The average size is between 10 and 20 pounds, though there’s an unofficial European record of a 94-pound catch. The largest ghost carp in the UK weighed over 65 pounds.
Linear Carp
This carp is a variant of the mirror carp with large scales that run the length of its body on its upper half.
This scale pattern creates a line almost down the middle of the fish. Most weigh between 12 and 25 pounds.
Some linear carp have the line and more scales in random patches. Since this fish is a mirror carp, the record catch is the same mirror carp weighing over 110 pounds caught in Hungary.
Anglers are more likely to encounter linear carp in Eastern Europe, though it’s more often a farmed fish than one caught in the wild.
Fully Scaled Mirror Carp
A fully-scaled mirror carp isn’t a different species of carp but a mirror carp completely covered in scales. Most mirror carp have random patches of few scales, but some can maintain full-body scaling.
Since the mirror carp is already just a common carp variation, a fully-scaled mirror carp looks like a common carp in most ways. The easiest way to tell them apart is that the common carp has much smaller scales in a replicated pattern.
Mirror carps have larger, less replicated scales, even when they fully cover the fish. Most fully-scaled mirror carps weigh between 10 and 20 pounds.
F1 Carp
The F1 carp is a UK hybrid of the crucian carp and common carp varieties with the scientific name Carassius Carassius × Cyprinus Carpio Carpio.
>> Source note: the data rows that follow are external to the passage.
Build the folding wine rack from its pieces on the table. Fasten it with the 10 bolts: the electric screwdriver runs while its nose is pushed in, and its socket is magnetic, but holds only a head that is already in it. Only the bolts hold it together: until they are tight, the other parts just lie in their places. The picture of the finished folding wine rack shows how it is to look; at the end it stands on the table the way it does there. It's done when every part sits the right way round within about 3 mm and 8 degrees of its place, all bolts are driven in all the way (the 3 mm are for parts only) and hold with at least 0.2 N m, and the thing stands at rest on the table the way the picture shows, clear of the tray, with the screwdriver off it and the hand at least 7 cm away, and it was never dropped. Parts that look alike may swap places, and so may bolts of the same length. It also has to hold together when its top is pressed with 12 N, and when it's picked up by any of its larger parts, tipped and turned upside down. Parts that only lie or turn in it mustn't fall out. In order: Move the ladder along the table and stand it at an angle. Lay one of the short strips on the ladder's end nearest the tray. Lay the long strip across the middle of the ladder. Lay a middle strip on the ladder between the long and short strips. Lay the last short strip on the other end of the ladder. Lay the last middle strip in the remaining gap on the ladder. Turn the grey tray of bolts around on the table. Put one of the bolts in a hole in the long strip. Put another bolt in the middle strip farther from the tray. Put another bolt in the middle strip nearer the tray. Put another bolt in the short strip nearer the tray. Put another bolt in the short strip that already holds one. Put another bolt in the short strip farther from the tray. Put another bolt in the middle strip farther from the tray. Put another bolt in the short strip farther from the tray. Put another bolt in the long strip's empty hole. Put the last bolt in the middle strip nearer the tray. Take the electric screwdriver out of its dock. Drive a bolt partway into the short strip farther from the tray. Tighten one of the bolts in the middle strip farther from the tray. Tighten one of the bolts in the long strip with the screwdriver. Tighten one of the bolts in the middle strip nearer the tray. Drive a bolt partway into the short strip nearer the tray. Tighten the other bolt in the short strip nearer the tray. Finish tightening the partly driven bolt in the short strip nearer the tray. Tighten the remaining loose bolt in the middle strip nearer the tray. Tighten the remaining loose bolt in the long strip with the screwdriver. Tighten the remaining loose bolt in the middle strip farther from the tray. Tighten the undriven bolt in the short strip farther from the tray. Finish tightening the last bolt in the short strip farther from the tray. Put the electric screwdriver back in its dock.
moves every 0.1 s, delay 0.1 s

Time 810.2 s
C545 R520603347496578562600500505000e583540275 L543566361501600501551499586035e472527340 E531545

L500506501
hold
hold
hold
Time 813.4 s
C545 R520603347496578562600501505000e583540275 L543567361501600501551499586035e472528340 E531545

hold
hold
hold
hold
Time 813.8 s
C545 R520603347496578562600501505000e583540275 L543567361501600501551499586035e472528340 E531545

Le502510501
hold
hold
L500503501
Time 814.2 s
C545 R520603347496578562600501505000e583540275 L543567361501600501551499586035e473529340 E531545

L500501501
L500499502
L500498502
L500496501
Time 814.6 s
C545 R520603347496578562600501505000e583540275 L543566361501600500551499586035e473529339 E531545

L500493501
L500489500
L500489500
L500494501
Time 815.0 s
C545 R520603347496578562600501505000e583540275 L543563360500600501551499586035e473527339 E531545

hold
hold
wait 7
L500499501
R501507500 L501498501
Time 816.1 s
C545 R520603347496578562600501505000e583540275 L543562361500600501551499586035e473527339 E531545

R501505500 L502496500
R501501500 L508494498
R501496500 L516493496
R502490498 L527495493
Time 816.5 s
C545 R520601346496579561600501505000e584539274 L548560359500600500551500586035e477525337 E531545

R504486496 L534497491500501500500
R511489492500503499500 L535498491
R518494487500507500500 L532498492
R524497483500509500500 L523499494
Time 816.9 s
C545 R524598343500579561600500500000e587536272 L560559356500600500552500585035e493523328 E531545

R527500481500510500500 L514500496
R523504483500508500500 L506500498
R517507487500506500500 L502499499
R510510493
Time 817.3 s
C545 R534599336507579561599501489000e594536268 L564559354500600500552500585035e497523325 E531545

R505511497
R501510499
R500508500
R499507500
The average size is between 2 and 4 pounds, but these fish are surprisingly strong.
Many UK commercial fisheries originally bred this fish, and then the F1 carp became popular in match sportfishing.
The fish looks like a common carp with its neatly patterned scales and bronze color, but it lacks the barbels on each side of its mouth like the crucian carp.
The record catch of an F1 carp in the UK weighed 7 pounds, 14 ounces.
Final Thoughts
While some types of carp like the F1 or the linear are specific to certain regions, anglers can find most carp everywhere because of their ability to adapt and flourish.
The common carp and its varieties can provide fishing fun and a delicious reward after a successful day on the water.